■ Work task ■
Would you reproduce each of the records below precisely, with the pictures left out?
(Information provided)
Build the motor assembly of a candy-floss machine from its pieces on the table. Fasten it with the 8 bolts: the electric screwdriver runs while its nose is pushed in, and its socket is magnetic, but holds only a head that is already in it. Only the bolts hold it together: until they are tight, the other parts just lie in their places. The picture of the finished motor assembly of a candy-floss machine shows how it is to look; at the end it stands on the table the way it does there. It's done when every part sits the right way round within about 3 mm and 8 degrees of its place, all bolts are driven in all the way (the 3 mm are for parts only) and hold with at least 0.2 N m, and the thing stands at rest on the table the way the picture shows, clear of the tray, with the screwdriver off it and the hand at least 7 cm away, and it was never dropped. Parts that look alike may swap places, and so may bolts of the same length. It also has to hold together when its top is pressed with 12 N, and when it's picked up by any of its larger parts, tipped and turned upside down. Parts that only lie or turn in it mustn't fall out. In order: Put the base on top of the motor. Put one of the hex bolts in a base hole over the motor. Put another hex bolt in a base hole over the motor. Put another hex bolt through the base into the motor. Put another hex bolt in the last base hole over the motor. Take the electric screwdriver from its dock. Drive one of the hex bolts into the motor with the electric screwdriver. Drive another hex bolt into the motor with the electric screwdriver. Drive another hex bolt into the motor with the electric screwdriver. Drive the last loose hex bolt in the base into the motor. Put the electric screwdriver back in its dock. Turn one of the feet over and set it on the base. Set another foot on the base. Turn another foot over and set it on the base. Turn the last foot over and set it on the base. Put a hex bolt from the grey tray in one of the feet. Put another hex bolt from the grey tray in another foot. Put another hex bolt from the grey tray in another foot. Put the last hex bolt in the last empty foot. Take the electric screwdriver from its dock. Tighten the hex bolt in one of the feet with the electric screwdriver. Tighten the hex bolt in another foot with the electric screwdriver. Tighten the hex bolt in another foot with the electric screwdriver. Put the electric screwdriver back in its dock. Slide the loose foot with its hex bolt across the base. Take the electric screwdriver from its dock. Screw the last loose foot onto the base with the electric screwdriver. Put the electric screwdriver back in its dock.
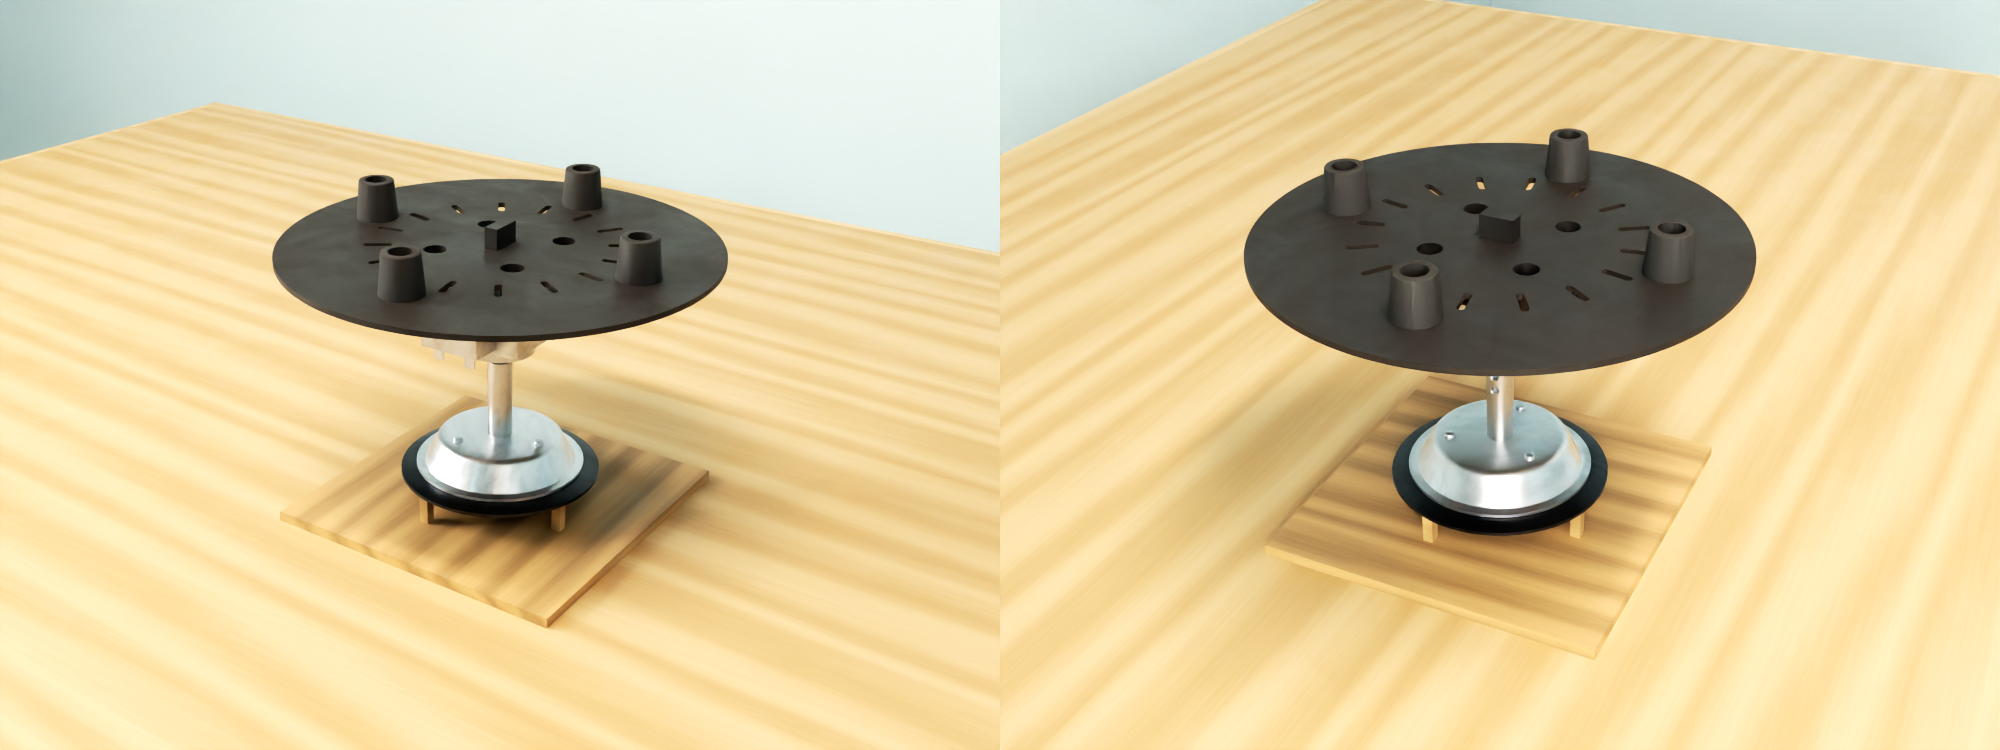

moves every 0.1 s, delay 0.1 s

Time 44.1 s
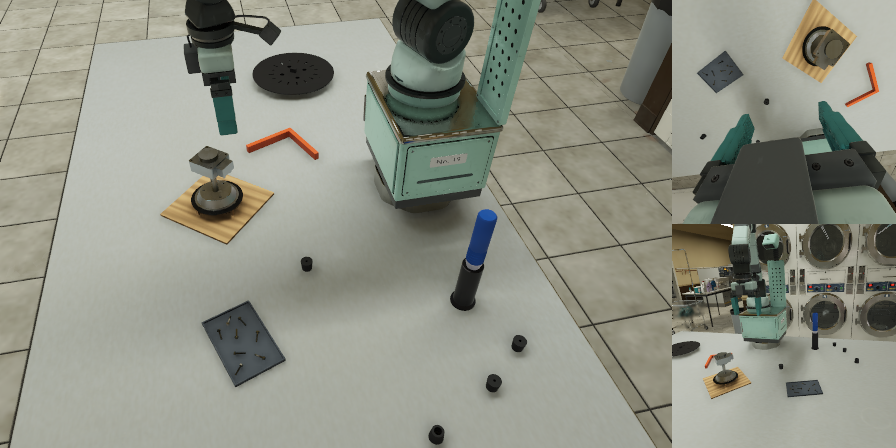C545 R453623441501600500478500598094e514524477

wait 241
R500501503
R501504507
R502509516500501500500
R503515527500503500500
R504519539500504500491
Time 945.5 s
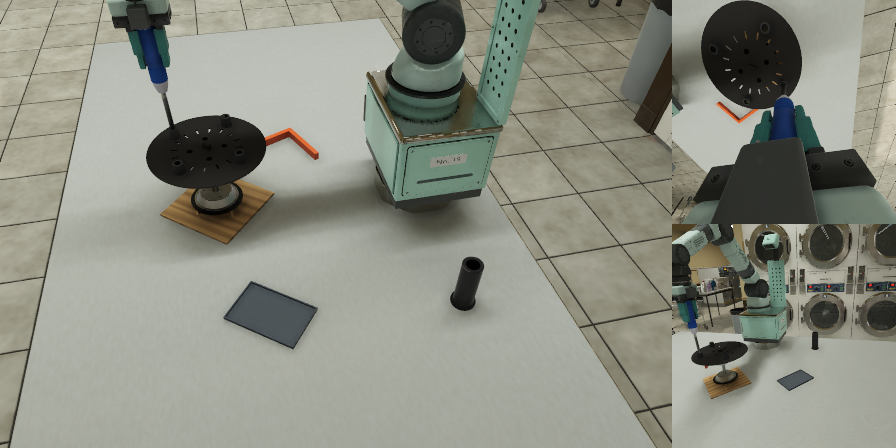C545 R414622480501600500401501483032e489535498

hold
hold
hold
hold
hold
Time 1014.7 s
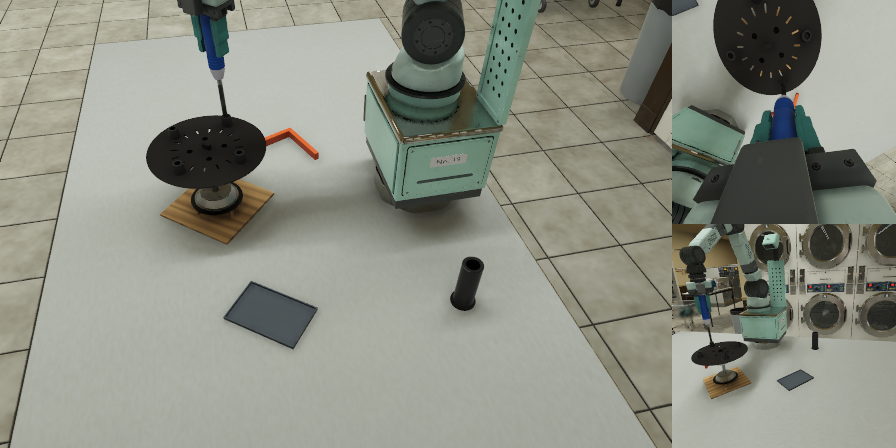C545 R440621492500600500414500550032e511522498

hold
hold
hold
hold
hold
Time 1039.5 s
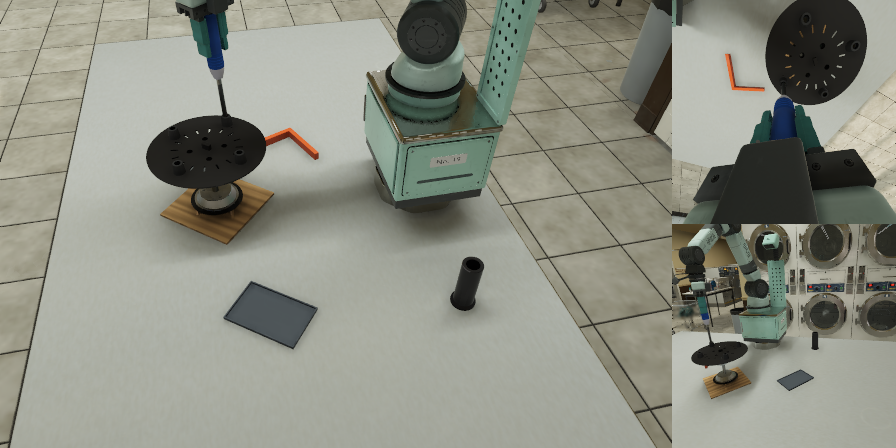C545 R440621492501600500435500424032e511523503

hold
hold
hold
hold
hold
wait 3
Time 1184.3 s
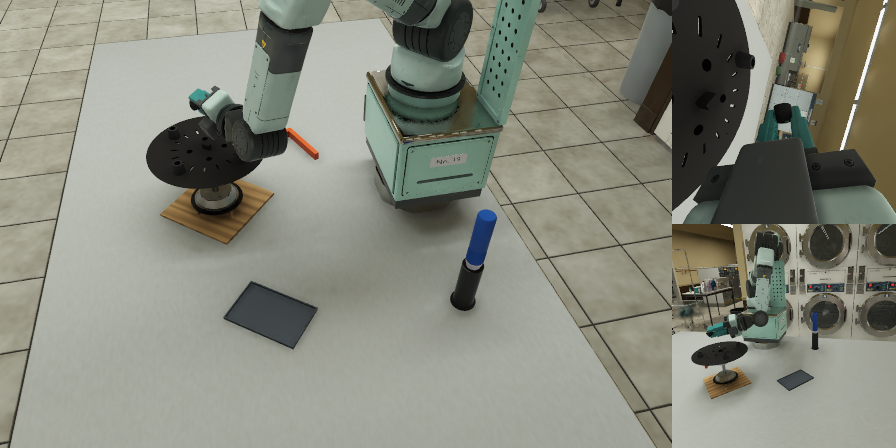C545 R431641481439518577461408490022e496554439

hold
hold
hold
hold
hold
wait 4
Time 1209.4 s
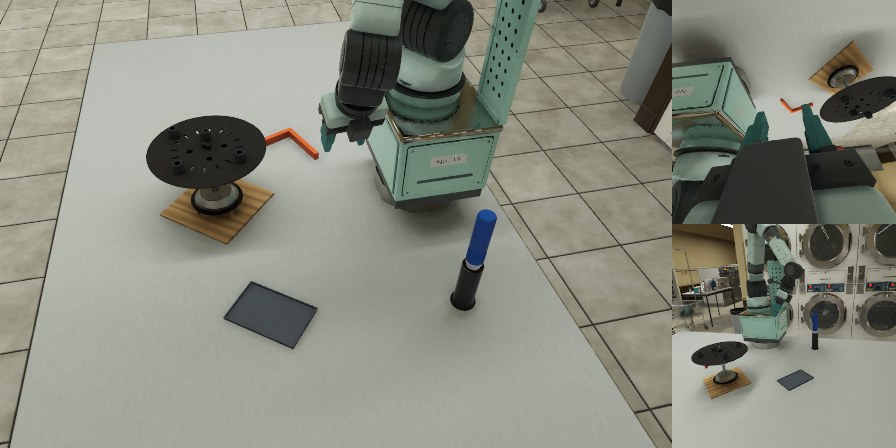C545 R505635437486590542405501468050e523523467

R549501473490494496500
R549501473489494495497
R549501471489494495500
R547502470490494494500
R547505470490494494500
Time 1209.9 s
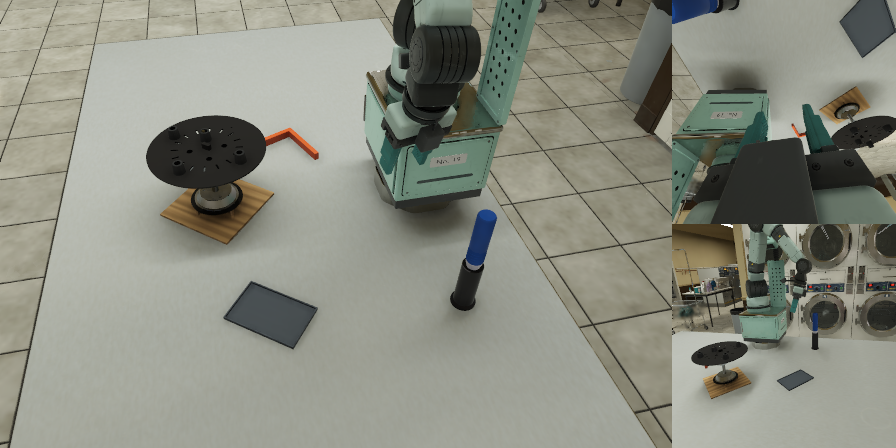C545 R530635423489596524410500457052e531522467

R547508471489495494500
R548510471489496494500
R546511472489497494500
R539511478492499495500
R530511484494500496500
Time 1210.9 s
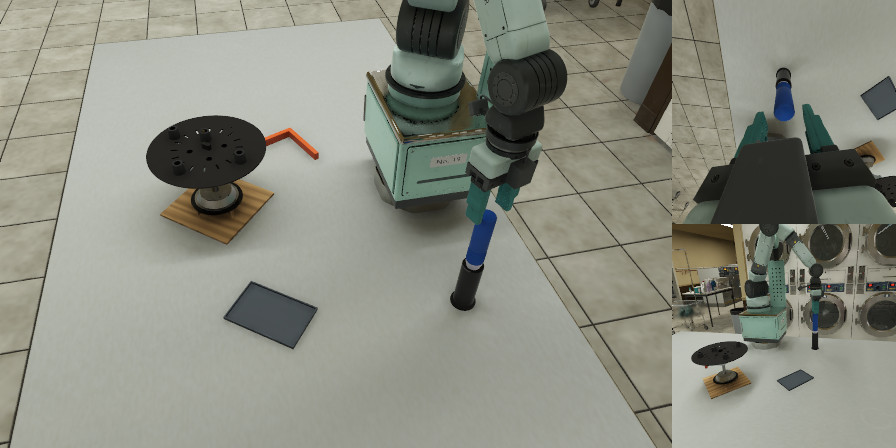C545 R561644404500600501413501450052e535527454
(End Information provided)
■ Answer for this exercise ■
Build the motor assembly of a candy-floss machine from its pieces on the table. Fasten it with the 8 bolts: the electric screwdriver runs while its nose is pushed in, and its socket is magnetic, but holds only a head that is already in it. Only the bolts hold it together: until they are tight, the other parts just lie in their places. The picture of the finished motor assembly of a candy-floss machine shows how it is to look; at the end it stands on the table the way it does there. It's done when every part sits the right way round within about 3 mm and 8 degrees of its place, all bolts are driven in all the way (the 3 mm are for parts only) and hold with at least 0.2 N m, and the thing stands at rest on the table the way the picture shows, clear of the tray, with the screwdriver off it and the hand at least 7 cm away, and it was never dropped. Parts that look alike may swap places, and so may bolts of the same length. It also has to hold together when its top is pressed with 12 N, and when it's picked up by any of its larger parts, tipped and turned upside down. Parts that only lie or turn in it mustn't fall out. In order: Put the base on top of the motor. Put one of the hex bolts in a base hole over the motor. Put another hex bolt in a base hole over the motor. Put another hex bolt through the base into the motor. Put another hex bolt in the last base hole over the motor. Take the electric screwdriver from its dock. Drive one of the hex bolts into the motor with the electric screwdriver. Drive another hex bolt into the motor with the electric screwdriver. Drive another hex bolt into the motor with the electric screwdriver. Drive the last loose hex bolt in the base into the motor. Put the electric screwdriver back in its dock. Turn one of the feet over and set it on the base. Set another foot on the base. Turn another foot over and set it on the base. Turn the last foot over and set it on the base. Put a hex bolt from the grey tray in one of the feet. Put another hex bolt from the grey tray in another foot. Put another hex bolt from the grey tray in another foot. Put the last hex bolt in the last empty foot. Take the electric screwdriver from its dock. Tighten the hex bolt in one of the feet with the electric screwdriver. Tighten the hex bolt in another foot with the electric screwdriver. Tighten the hex bolt in another foot with the electric screwdriver. Put the electric screwdriver back in its dock. Slide the loose foot with its hex bolt across the base. Take the electric screwdriver from its dock. Screw the last loose foot onto the base with the electric screwdriver. Put the electric screwdriver back in its dock.

moves every 0.1 s, delay 0.1 s

Time 44.1 s
C545 R453623441501600500478500598094e514524477

wait 241
R500501503
R501504507
R502509516500501500500
R503515527500503500500
R504519539500504500491
Time 945.5 s
C545 R414622480501600500401501483032e489535498

hold
hold
hold
hold
hold
Time 1014.7 s
C545 R440621492500600500414500550032e511522498

hold
hold
hold
hold
hold
Time 1039.5 s
C545 R440621492501600500435500424032e511523503

hold
hold
hold
hold
hold
wait 3
Time 1184.3 s
C545 R431641481439518577461408490022e496554439

hold
hold
hold
hold
hold
wait 4
Time 1209.4 s
C545 R505635437486590542405501468050e523523467

R549501473490494496500
R549501473489494495497
R549501471489494495500
R547502470490494494500
R547505470490494494500
Time 1209.9 s
C545 R530635423489596524410500457052e531522467

R547508471489495494500
R548510471489496494500
R546511472489497494500
R539511478492499495500
R530511484494500496500
Time 1210.9 s
C545 R561644404500600501413501450052e535527454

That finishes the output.